Our top risks for financial services firms in 2024 - complete analysis

We have identified and ranked the key risks for financial services business leaders in 2024 based on market research, regulatory insights as well as our assessment of the current difficulties facing firms. We also highlight the changes in risk rankings compared to last year, justified by global events and new regulations that have surfaced in the past year.

Key takeaways

As the adverse effects of the pandemic slowly fade, 2023 has seen further geopolitical tensions, large advances in generative artificial intelligence (AI) technology and devastating climate-related events around the globe.  Alongside cybersecurity and operational resilience, these risks comprise the top five that firms should focus on in 2024.

Our top risk of 2024 concerns information and cybersecurity. Firms may struggle to manage the evolving cyber security threats faced in today’s digital economy but also consider the ongoing geopolitical challenges. Therefore, cyber risks should remain a key focus for this year. Additionally, as firms continue to digitise their operations and services, AI has become a greater concern for business leaders, which is why AI also sits within our top five risks.

Russia’s invasion of Ukraine continues to put upward pressure on energy prices, and the Israel-Palestine conflict has the potential to destabilise the Middle East, causing further increases in commodity prices and challenges for supply chains. On top of this, national elections are scheduled in 64 countries (including the US, India, the EU, and Russia) in 2024 which represents half the world’s population. All of which heightens geopolitical uncertainties.

Climate and sustainability continue to be a key priority this year, for which we can also observe an acceleration in focus by the regulators and supervisors. Financial services firms need to understand how the effects of climate change and biodiversity loss can impact their loan portfolios (i.e., potential losses and cost of risk), lending strategies and how transition risk may leave them exposed in the coming years.

Operational resilience is a pressing issue for 2024. With the upcoming regulatory deadline fast approaching (March of 2025), firms must ensure they have prepared their risk frameworks accordingly and have the correct measures to mitigate this risk. 

The issues firms face today are highly complex and interconnected, with some of the risks mentioned above having the potential to occur simultaneously and aggravate each other. For example, the Single Resolution Board (SRB) states that discussions have taken place at a strategic level around “Russia’s invasion of Ukraine, which has led to high uncertainty and a perceptible increase in financial stability risk in the EU, also in connection with cyber incidents”[1], outlining the interconnectivity of these pressing issues.
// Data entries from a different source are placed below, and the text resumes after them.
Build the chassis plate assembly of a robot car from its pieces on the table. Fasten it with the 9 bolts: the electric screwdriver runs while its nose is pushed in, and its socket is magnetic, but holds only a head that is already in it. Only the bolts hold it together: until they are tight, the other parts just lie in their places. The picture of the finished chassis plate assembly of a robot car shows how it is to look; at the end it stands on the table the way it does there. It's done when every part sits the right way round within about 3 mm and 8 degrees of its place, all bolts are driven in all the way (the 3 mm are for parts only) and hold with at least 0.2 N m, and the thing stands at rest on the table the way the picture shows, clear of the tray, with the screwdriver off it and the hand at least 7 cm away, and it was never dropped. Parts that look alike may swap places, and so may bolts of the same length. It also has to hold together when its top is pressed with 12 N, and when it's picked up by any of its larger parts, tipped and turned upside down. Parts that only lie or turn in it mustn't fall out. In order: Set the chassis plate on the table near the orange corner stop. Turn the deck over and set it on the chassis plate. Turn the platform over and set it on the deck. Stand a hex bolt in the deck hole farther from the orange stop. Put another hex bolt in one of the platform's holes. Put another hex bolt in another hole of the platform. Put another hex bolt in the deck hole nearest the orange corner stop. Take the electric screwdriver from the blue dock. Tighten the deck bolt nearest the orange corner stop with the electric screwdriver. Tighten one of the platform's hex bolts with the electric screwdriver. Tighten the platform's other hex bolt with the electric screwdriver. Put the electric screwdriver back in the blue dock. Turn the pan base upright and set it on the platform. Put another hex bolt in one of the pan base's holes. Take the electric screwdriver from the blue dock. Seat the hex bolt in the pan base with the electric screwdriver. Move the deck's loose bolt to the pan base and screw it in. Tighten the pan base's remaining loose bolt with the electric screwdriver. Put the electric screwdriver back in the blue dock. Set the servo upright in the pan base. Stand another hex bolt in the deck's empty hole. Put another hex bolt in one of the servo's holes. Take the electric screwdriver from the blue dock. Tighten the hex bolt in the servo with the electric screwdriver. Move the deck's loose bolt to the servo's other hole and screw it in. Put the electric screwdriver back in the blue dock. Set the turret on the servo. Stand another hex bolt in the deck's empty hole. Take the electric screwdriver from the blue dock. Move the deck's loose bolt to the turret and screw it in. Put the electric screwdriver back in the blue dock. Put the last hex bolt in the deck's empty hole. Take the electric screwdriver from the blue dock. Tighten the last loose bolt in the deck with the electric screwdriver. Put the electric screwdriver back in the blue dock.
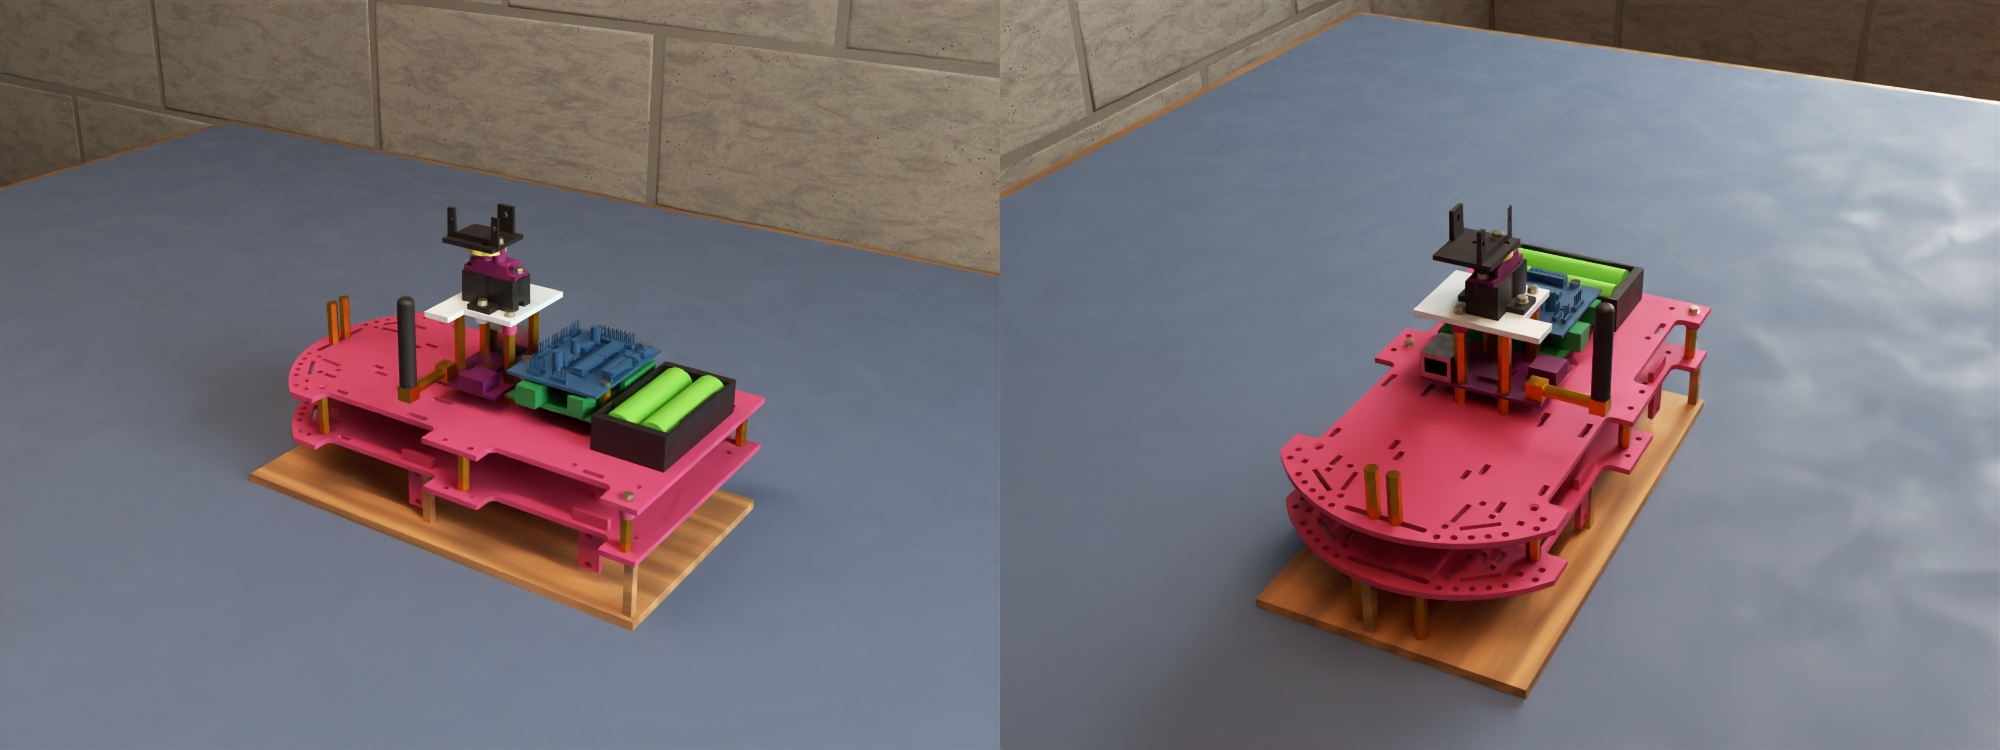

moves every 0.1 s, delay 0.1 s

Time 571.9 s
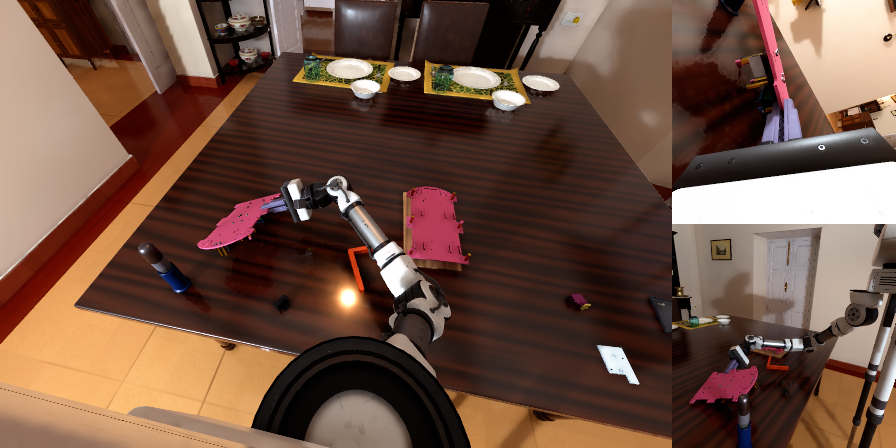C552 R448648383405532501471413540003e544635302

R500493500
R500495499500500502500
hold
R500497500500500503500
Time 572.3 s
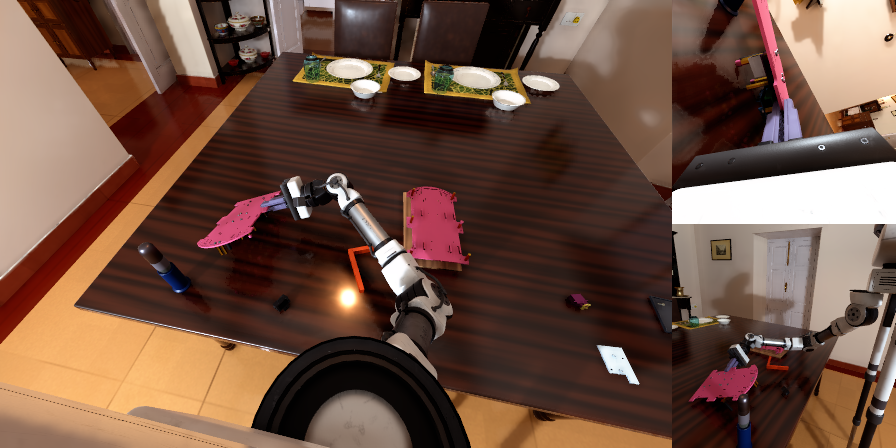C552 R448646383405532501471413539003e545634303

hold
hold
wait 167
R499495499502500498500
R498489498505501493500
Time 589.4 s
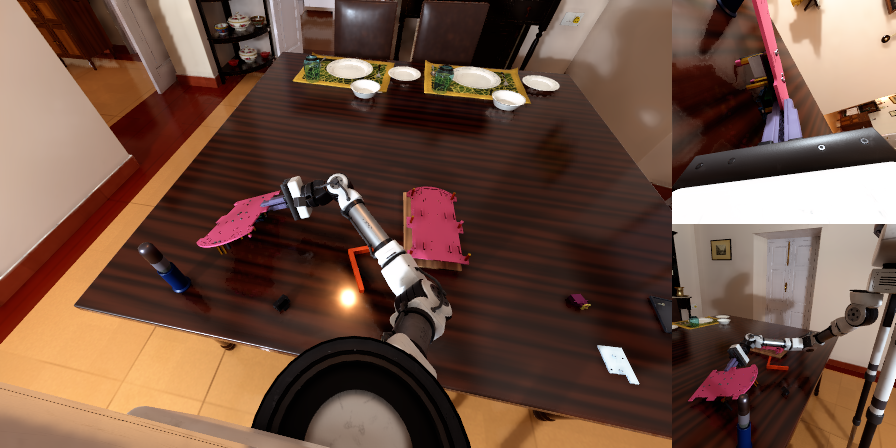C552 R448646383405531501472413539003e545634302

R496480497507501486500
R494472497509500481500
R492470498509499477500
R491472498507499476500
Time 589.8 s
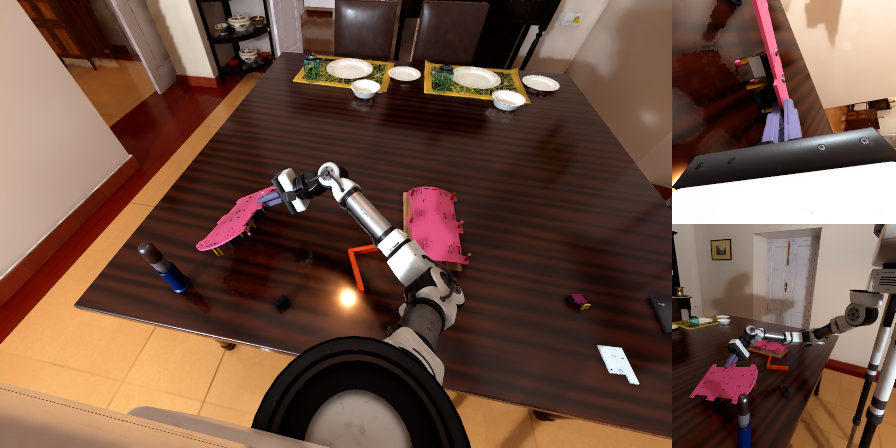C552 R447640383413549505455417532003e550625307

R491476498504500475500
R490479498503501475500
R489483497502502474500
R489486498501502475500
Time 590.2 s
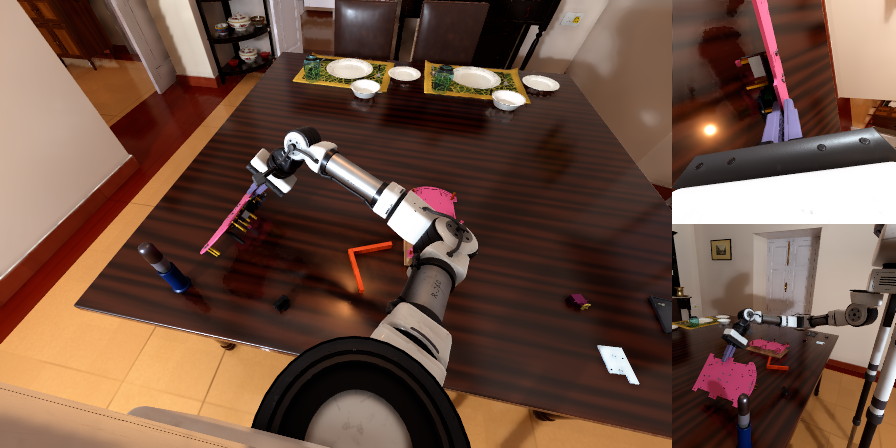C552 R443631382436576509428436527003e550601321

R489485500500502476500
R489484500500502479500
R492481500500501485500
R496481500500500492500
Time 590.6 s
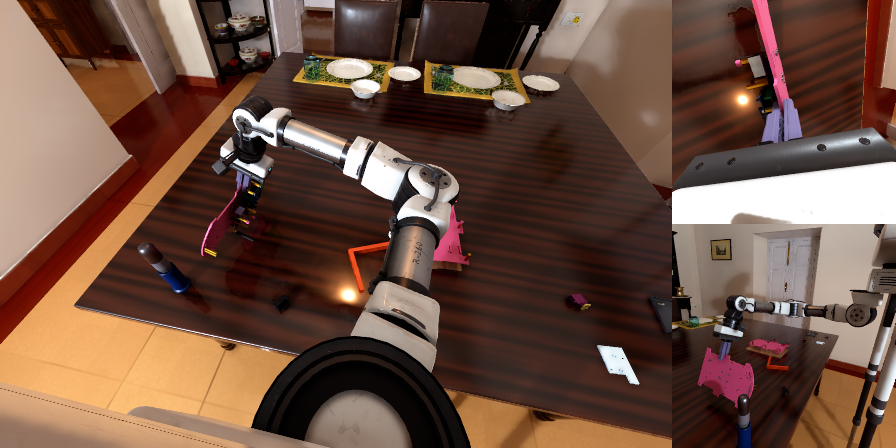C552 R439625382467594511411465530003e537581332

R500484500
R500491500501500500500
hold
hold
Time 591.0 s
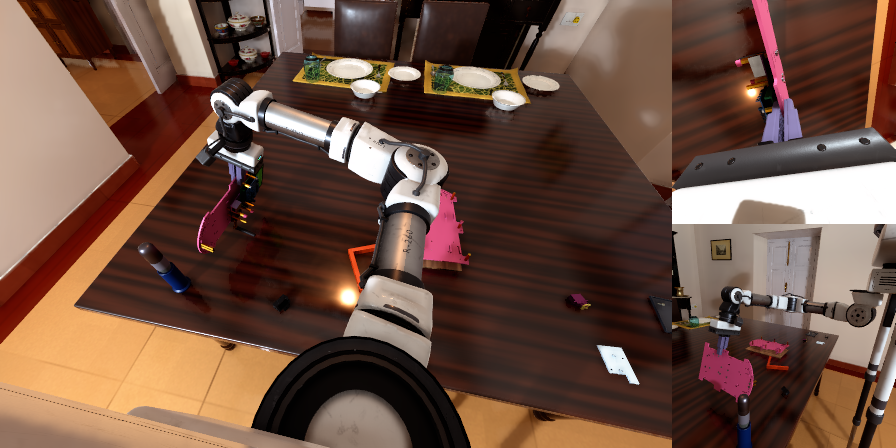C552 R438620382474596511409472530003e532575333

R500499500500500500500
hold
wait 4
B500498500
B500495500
It is therefore essential for firms to have effective risk management practices in place to keep abreast of new risks and manage new, emerging, and existing risks during both normal and stressful circumstances.

Top risks 2023 vs 2024 [2]

Risks2024 ranking2023 rankingChange
Top 5 risks   
Information and cybersecurity risk15
Geopolitical risk22
Climate and sustainability risk34
Artificial intelligence and machine learning risk4
Operational resilience56
Other important risks  
Regulatory and supervisory risk3 
Macroeconomic environment risk 
Model risk8 
Outsourcing and third-party risk7 
Governance and risk culture 

1.    Information and cybersecurity risk

This concerns protecting the confidentiality, integrity and availability of information and relates to the risk of loss resulting from cyber-attacks or data breaches on the organisation.

In today’s digital world, financial services firms are incredibly dependent on IT systems to perform tasks and deliver services. While these new technologies and advancements bring benefits, they also pose many risks including the spread of misinformation and the increased potential for cyber-related incidents. Trends indicate that the threat of cyber-attacks is only growing and illustrate how these attacks are becoming increasingly sophisticated. Cybersecurity is also threatened by the development of generative AI programs, which adds another layer of complexity and risk that firms must consider.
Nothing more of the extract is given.